With that long preamble out of the way, how have we done? Over 25 years, after all fees, our firm has compounded money at a 15.1% annual rate. This compares to a 13.5% annual total return for the Standard and Poor’s Index, and a 14.5% total return on the Dow Jones Industrial Average*. Bear in mind that an index fund typically consumes about 20 basis points in re-balancing costs to produce the index average, meaning our lead over “average performance” is 180 basis points or 80 basis points depending on which index you thought most important back in 1980. To put the same facts in a different way, after fees a dollar invested with Levy, Harkins from 1980 to December 31, 2004 is worth $33.33, versus $22.69 with an S&P Index fund or $27.05 with a Dow Jones Index fund. We want to say, in the same breath that we recite our past record, that we have real doubts about our future resembling our past. Stocks are much more expensive today than they were in 1980, interest rates are much lower, and the percentage of national output going to rich people through their stock holdings has never been greater. Thus, the SEC’s standard warning about past performance being no guarantee of future success should be heeded in spades these days.

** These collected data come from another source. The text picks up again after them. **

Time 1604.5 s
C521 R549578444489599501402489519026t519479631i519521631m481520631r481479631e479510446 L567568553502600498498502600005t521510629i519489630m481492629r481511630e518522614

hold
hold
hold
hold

Yet we take you through this past because we want to say something about the future. So far it has been worth it to pay us a fee to actively manage your money. The results are almost half as much more, or about a quarter more, as the stock averages have grown, and stocks have been the best asset class we know of over the quarter century. We should stipulate here that our intention, then and now, has never been to beat a stock average. We set as our goal the beating of inflation by six to eight points, and while we have many times pointed out that the official inflation indicators are scarcely credible measures of your experience with the declining value of money, still we have handily bested even Ray Devoe’s “Cost of Living It Up” index by a very wide margin. This remains our goal going forward.
The stock averages are mighty difficult competition, partly because, as Jeremy Siegel of the University of Pennsylvania has observed, there are very few twenty year periods in which stocks do not outperform all other asset classes**. Also, the stock averages are far less “passive” than they look. The Dow Industrials has had 21 changes to its 30 stocks since we began in business, and the Standard and Poors’ turnover has been similar. Moreover, there is a subtle survivorship bias in the stock indices themselves that is profound over time. Society always picks the hottest index to compare investment managers to. If we were writing this letter in 1990, we would have to have included the MSCI Index, which overweighted the Japanese stock market, hot for 40 years. Then the Nikkei went from 39,000 to 11,000. Today, nobody knows where to find the MSCI Index in the local paper. Indeed, for its first fifty years of existence, General Electric contributed more than 50% of the performance in the original Dow 12 Index. If he hadn’t had the prescience to include GE in his index, Charlie Dow might have been replaced in the annals of Wall Street legends by some guy named Smith.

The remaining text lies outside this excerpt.